Less than six months after hiring an outside firm for $450,000 to advise him on ways to improve the school district, Superintendent Tony Watlington is seeking to find another consultant to position Philadelphia “to be the fastest improving urban school district in the country,” according to a request for proposal obtained by Chalkbeat.

The document says the district seeks a consultant to review Philadelphia’s organizational structure to see how it compares to “the 25 largest urban school districts and the five urban school district[s] that are improving the fastest on The Nation’s Report Card.” 

That refers to the biennial National Assessment of Educational Progress. Results released in October showed Philadelphia performing near the bottom among large urban school districts in 2022 in fourth grade math, eighth grade math, fourth grade reading, and eighth grade reading. 

The district issued the request Dec. 6 and set a Jan. 17 deadline. The consultant would begin in April and work through April 2024.

Last April, Watlington and the board of education came under scrutiny for hiring the consulting firm Joseph and Associates to help with the leadership transition and aid in developing a five-year strategic plan. Joseph started work in June and will work through the end of this school year. The strategic plan is due next spring.

Watlington is conducting what he called a comprehensive, three-phase transition with committees charged with developing a five-year strategic plan by next spring. His transition team has made 91 recommendations for improving the district. 

Some critics of the Board of Education and district policies wondered why yet another consultant is necessary.

“Why do we need more consultants and management companies and these out-of-town companies when we have a staff,” asked Lisa Haver of the Alliance for Philadelphia Public Schools, who regularly questions board and district policies.

But Michael Casserly, who retired after heading the Council of the Great City Schools for nearly three decades, said hiring consultants is common practice. 

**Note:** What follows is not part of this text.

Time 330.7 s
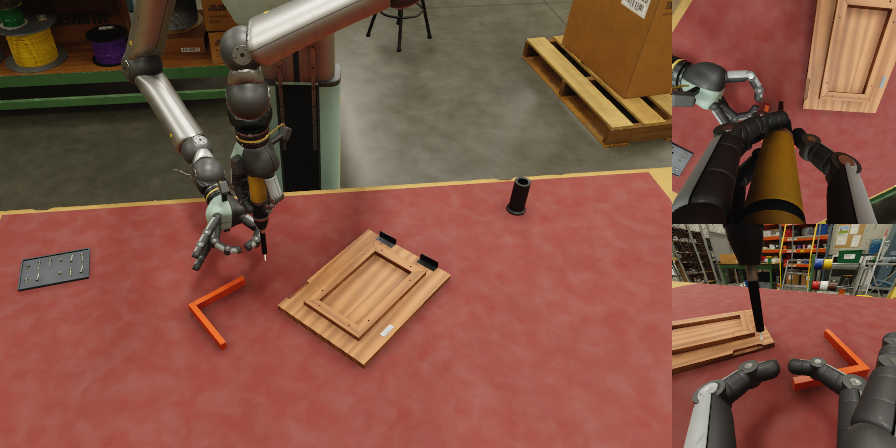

“My experience is that superintendents hire a variety of consulting firms for all kinds of things,” he said. They do it because they have a lean central office or are looking for an “outside more independent or objective review” in an effort to build public trust, or both, he said in an interview. “It’s really not that unusual.” 

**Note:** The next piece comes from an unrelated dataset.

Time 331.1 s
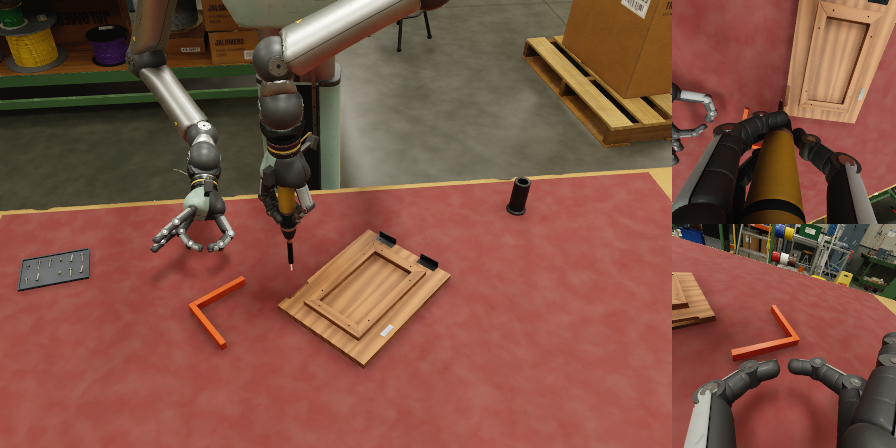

Watlington, who became Philadelphia’s school superintendent in June, has never run a district this large. He came from the Rowan-Salisbury school district in North Carolina, which had an enrollment of 18,000, a fraction of Philadelphia’s 119,000 students in district schools and 70,000 in charter schools. Before that he rose from custodian to history teacher to chief of schools in the 72,000-student Guilford County school system in Greensboro, North Carolina.